Todas estaban muy ocupadas; unas hacían un jardín con un arte que hubiese envidiado Le Notre... figuraba en él una ramita de box, un naranjo; una clavellina, una palma; en el centro un medio cascarón de huevo, figuraba la fuente de alabastro, en la que unos pedacitos de hojas de geranio encarnado, representaban los peces; a su alrededor los dedales, rellenos de ramitas de tomillo, figuraban macetas. Otras niñas hechas cocineras, se afanaban en meter en una ollita tamaña como una nuez, unas cuantas coliflores figuradas por jaramagos. Otras vestían un niño de barro con toda la delicadeza necesaria para no dejarlo falto de piernas o de brazos. Otras, gravemente sentadas en visita, tenían en sus manos una hoja de parra a manera de abanico.

Sólo una niña delgada y pálida, estaba sentada en una sillita baja y no se movía.

-¿Nunca quieres jugar, Lágrimas? -dijo una de las otras. ¿Te duele un pie?

-No, -respondió la niña.

-Pues ¿porqué no quieres jugar?

-¡Estoy cansada!

-¿De qué?

-No sé.

-Yo también estoy cansada, -dijo la cocinera, abandonando la olla a su triste suerte, como lo hacen otras de muchos más años.

-Yo también, yo también, -repetían las demás con aquella inconstancia propia de la edad en que nada interesa, ni aun los juegos.

-¿Vamos a contar cuentos?

-Sí, sí, cuenta tú, Maalena.

-Había vez y vez una hormiguita...

-Ese no, ese no, que le sabemos.

-Pues no sé otro, ea.

-¡Ay, mira, mira, un bicho! ¡Qué feo es!

-No es feo, es una chinita de humedad; en tocándola, se pone redonda como una bola, mira.

-¿Y porqué hace eso?

-Para esconderse.

-La voy a matar.

-Jesús, no, no, que si lo ve Lágrimas va a llorar, y nos va a reñir la madre Socorro por mor de ti.

-Pues yo haré que no llore; yo sé como.

-¿Tú?

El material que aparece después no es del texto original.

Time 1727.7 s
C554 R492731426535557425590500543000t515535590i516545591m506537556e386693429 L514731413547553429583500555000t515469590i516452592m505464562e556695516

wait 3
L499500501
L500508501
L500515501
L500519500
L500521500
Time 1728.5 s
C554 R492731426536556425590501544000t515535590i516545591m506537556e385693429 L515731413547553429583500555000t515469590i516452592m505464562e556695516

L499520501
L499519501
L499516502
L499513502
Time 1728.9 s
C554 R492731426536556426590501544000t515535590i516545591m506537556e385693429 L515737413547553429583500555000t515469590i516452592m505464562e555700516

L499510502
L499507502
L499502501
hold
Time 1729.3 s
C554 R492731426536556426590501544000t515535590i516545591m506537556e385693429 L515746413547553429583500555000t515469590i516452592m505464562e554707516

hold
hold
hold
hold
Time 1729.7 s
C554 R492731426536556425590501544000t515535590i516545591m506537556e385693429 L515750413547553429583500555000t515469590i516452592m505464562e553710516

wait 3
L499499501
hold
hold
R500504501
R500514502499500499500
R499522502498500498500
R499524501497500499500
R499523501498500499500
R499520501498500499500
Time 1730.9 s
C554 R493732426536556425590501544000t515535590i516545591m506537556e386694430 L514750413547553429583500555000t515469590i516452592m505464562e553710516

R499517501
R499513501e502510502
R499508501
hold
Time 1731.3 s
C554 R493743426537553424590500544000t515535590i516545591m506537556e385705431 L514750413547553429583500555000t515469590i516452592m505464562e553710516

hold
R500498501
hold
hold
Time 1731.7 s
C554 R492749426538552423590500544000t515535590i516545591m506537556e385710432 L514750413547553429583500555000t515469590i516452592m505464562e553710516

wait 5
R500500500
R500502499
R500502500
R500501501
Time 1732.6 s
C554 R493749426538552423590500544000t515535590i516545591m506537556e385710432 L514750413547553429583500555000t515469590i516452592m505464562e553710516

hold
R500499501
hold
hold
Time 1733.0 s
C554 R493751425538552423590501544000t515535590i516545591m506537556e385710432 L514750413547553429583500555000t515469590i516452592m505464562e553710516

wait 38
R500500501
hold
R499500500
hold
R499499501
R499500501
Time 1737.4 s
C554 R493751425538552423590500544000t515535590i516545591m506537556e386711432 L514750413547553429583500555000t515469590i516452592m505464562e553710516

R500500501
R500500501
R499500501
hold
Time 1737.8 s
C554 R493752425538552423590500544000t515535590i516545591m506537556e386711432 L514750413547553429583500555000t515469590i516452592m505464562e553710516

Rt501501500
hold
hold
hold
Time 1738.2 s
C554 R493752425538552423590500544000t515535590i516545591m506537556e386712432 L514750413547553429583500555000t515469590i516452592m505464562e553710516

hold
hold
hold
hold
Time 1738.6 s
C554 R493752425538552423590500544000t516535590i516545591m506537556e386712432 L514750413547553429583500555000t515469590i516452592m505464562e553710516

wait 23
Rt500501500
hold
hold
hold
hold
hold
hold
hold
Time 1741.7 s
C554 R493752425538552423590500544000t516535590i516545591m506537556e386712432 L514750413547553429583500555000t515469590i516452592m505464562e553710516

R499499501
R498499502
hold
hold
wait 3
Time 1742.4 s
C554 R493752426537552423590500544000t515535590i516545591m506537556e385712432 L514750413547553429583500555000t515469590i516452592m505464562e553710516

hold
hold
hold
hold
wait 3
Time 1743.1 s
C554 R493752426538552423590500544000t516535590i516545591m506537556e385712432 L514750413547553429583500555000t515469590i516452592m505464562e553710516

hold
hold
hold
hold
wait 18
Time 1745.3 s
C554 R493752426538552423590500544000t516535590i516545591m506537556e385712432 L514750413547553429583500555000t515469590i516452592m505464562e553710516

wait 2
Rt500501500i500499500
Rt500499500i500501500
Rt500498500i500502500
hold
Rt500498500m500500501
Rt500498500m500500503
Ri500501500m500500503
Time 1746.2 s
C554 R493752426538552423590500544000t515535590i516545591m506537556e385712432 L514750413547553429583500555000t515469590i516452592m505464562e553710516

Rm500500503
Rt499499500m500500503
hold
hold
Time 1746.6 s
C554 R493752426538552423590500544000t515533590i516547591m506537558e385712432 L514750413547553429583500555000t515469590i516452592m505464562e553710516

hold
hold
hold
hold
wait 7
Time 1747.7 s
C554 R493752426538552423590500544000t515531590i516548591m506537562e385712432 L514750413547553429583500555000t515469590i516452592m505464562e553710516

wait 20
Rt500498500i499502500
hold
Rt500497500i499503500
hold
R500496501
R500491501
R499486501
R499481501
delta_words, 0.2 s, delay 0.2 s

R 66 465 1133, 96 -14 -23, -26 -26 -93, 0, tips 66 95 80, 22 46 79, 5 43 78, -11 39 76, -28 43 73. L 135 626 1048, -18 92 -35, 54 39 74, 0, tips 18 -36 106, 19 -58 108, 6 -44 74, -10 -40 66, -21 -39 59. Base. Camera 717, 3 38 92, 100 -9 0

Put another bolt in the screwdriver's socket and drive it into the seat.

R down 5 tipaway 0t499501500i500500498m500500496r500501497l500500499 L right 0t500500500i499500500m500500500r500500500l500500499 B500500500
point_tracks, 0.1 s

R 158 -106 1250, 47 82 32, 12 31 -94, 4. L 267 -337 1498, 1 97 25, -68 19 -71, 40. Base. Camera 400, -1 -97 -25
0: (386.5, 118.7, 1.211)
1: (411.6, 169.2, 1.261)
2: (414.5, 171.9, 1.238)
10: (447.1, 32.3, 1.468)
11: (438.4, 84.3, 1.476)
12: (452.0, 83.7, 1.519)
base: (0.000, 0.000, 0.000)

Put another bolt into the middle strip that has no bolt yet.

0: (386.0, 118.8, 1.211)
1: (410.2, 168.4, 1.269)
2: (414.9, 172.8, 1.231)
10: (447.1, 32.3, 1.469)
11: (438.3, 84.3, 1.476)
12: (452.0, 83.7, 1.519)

No es.

-Sí es.

-¿Pues cómo?

-Con una copla que yo sé, y se les canta a los niños para que callen.

-Cántala... anda.

La niña se puso a cantar en la más sencilla de las tonadas, puesto que no salió de una sola y misma nota:

Isabelita no llores
que se marchitan las flores,
no llores Isabelita
que las flores se marchitan.


-Maalena, -dijo una regordetilla de carita rosada y bobilla- cuéntanos la historia del niño perdido, que es más bonita, ¡anda!

Maalena se sentó, sobre una regadera y empezó la historia del niño perdido.

Madre, a la puerta está un niño,
más hermoso que el sol bello,
y dice que tiene frío
porque viene medio en cueros.
Pues dile que entre; se calentará.
¡Ay! ¡Que en este pueblo ya no hay caridad!
Entró el niño y se sentó;
hizo que se calentara,
y preguntó la patrona
¿de qué tierra? ¿De qué patria?
Responde: señora, soy de lejas tierras.
Mi padre es del cielo; madre es de la tierra.
Estando el niño cenando,
las lágrimas se le caen,
-dime niño, ¿porqué lloras?
Porque he perdido a mi madre.
Mi Madre de pena no sabrá que hacer
aunque la consuele mi Padre José.
-Hazle la camita al niño
en la alcoba con primor.
-Que no se haga, señora;
que mi cama es un rincón.
Mi cama es el suelo en el que nací,
y hasta que me muera ha de ser así.
Apenas rompía el alba
el niño se levantó,
y le dijo a la patrona
que se quedase con Dios;
que él se iba al templo por que era su casa;
donde iremos todos a darle las gracias.


Cuando hubo concluido Maalena, se volvieron las niñas a la niña pálida y le dijeron:

-Lágrimas, cuéntanos el cuento de la Flor del Lililá, ¡qué lo cuentas tú muy bien!

-Estoy cansada, -respondió la niña pálida.

-Anda, cuenta, no seas premiosa y con su cante y todo. Si lo cuentas, te voy por lechuguino al huerto para tu canario.

Con esta promesa, la niña que parecía tan caída, se animó, y contó como sigue su cuento.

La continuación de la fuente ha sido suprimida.